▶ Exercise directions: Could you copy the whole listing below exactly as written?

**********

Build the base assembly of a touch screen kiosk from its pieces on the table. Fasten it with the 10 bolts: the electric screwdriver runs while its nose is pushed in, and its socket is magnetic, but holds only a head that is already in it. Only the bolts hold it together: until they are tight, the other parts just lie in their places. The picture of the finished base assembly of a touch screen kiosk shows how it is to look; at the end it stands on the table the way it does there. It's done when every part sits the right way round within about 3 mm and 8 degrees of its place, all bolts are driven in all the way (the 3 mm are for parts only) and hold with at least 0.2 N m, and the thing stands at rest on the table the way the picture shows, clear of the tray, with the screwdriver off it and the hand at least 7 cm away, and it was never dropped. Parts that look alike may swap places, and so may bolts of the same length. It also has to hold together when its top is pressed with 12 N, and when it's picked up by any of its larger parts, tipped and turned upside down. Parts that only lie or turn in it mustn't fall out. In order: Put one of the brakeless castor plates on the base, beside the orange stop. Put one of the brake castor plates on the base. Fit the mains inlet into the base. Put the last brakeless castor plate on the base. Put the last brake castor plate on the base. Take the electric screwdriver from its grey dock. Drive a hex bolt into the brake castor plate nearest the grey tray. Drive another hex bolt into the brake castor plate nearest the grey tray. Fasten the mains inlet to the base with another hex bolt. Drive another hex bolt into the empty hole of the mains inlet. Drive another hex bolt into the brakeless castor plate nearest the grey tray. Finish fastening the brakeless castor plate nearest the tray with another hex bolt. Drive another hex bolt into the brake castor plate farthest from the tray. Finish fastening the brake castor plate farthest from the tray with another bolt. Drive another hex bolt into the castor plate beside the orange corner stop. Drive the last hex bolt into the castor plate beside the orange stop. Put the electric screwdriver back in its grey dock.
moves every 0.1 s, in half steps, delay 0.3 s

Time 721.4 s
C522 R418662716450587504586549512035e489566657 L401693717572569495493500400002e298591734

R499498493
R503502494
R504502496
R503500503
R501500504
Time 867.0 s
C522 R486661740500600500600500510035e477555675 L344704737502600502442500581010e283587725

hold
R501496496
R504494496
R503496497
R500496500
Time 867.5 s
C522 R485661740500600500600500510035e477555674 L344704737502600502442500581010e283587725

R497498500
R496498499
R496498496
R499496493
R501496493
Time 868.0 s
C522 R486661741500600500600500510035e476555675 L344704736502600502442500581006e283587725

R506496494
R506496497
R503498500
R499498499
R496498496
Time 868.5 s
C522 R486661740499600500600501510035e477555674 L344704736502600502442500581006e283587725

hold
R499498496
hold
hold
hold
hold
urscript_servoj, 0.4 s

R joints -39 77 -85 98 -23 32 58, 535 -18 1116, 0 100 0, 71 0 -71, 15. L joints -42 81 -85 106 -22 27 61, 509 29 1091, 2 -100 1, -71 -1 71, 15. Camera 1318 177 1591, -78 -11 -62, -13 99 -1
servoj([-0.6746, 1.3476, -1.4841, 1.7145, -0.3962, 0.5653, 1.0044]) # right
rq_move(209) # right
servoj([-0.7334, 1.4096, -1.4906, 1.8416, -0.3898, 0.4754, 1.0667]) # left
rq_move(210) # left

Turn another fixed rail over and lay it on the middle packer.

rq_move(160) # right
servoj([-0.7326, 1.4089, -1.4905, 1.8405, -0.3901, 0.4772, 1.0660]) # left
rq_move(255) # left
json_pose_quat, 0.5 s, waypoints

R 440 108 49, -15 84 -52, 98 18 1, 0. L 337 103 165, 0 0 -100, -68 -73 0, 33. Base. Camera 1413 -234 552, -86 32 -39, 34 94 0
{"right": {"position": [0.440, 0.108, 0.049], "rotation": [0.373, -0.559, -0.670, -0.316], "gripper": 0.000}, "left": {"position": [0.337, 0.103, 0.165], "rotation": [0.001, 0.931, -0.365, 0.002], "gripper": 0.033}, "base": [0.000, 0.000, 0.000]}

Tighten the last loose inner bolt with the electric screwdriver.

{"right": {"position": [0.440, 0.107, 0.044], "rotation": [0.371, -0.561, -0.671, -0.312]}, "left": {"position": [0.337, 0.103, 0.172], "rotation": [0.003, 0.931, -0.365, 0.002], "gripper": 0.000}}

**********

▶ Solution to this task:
Build the base assembly of a touch screen kiosk from its pieces on the table. Fasten it with the 10 bolts: the electric screwdriver runs while its nose is pushed in, and its socket is magnetic, but holds only a head that is already in it. Only the bolts hold it together: until they are tight, the other parts just lie in their places. The picture of the finished base assembly of a touch screen kiosk shows how it is to look; at the end it stands on the table the way it does there. It's done when every part sits the right way round within about 3 mm and 8 degrees of its place, all bolts are driven in all the way (the 3 mm are for parts only) and hold with at least 0.2 N m, and the thing stands at rest on the table the way the picture shows, clear of the tray, with the screwdriver off it and the hand at least 7 cm away, and it was never dropped. Parts that look alike may swap places, and so may bolts of the same length. It also has to hold together when its top is pressed with 12 N, and when it's picked up by any of its larger parts, tipped and turned upside down. Parts that only lie or turn in it mustn't fall out. In order: Put one of the brakeless castor plates on the base, beside the orange stop. Put one of the brake castor plates on the base. Fit the mains inlet into the base. Put the last brakeless castor plate on the base. Put the last brake castor plate on the base. Take the electric screwdriver from its grey dock. Drive a hex bolt into the brake castor plate nearest the grey tray. Drive another hex bolt into the brake castor plate nearest the grey tray. Fasten the mains inlet to the base with another hex bolt. Drive another hex bolt into the empty hole of the mains inlet. Drive another hex bolt into the brakeless castor plate nearest the grey tray. Finish fastening the brakeless castor plate nearest the tray with another hex bolt. Drive another hex bolt into the brake castor plate farthest from the tray. Finish fastening the brake castor plate farthest from the tray with another bolt. Drive another hex bolt into the castor plate beside the orange corner stop. Drive the last hex bolt into the castor plate beside the orange stop. Put the electric screwdriver back in its grey dock.
moves every 0.1 s, in half steps, delay 0.3 s

Time 721.4 s
C522 R418662716450587504586549512035e489566657 L401693717572569495493500400002e298591734

R499498493
R503502494
R504502496
R503500503
R501500504
Time 867.0 s
C522 R486661740500600500600500510035e477555675 L344704737502600502442500581010e283587725

hold
R501496496
R504494496
R503496497
R500496500
Time 867.5 s
C522 R485661740500600500600500510035e477555674 L344704737502600502442500581010e283587725

R497498500
R496498499
R496498496
R499496493
R501496493
Time 868.0 s
C522 R486661741500600500600500510035e476555675 L344704736502600502442500581006e283587725

R506496494
R506496497
R503498500
R499498499
R496498496
Time 868.5 s
C522 R486661740499600500600501510035e477555674 L344704736502600502442500581006e283587725

hold
R499498496
hold
hold
hold
hold
urscript_servoj, 0.4 s

R joints -39 77 -85 98 -23 32 58, 535 -18 1116, 0 100 0, 71 0 -71, 15. L joints -42 81 -85 106 -22 27 61, 509 29 1091, 2 -100 1, -71 -1 71, 15. Camera 1318 177 1591, -78 -11 -62, -13 99 -1
servoj([-0.6746, 1.3476, -1.4841, 1.7145, -0.3962, 0.5653, 1.0044]) # right
rq_move(209) # right
servoj([-0.7334, 1.4096, -1.4906, 1.8416, -0.3898, 0.4754, 1.0667]) # left
rq_move(210) # left

Turn another fixed rail over and lay it on the middle packer.

rq_move(160) # right
servoj([-0.7326, 1.4089, -1.4905, 1.8405, -0.3901, 0.4772, 1.0660]) # left
rq_move(255) # left
json_pose_quat, 0.5 s, waypoints

R 440 108 49, -15 84 -52, 98 18 1, 0. L 337 103 165, 0 0 -100, -68 -73 0, 33. Base. Camera 1413 -234 552, -86 32 -39, 34 94 0
{"right": {"position": [0.440, 0.108, 0.049], "rotation": [0.373, -0.559, -0.670, -0.316], "gripper": 0.000}, "left": {"position": [0.337, 0.103, 0.165], "rotation": [0.001, 0.931, -0.365, 0.002], "gripper": 0.033}, "base": [0.000, 0.000, 0.000]}

Tighten the last loose inner bolt with the electric screwdriver.

{"right": {"position": [0.440, 0.107, 0.044], "rotation": [0.371, -0.561, -0.671, -0.312]}, "left": {"position": [0.337, 0.103, 0.172], "rotation": [0.003, 0.931, -0.365, 0.002], "gripper": 0.000}}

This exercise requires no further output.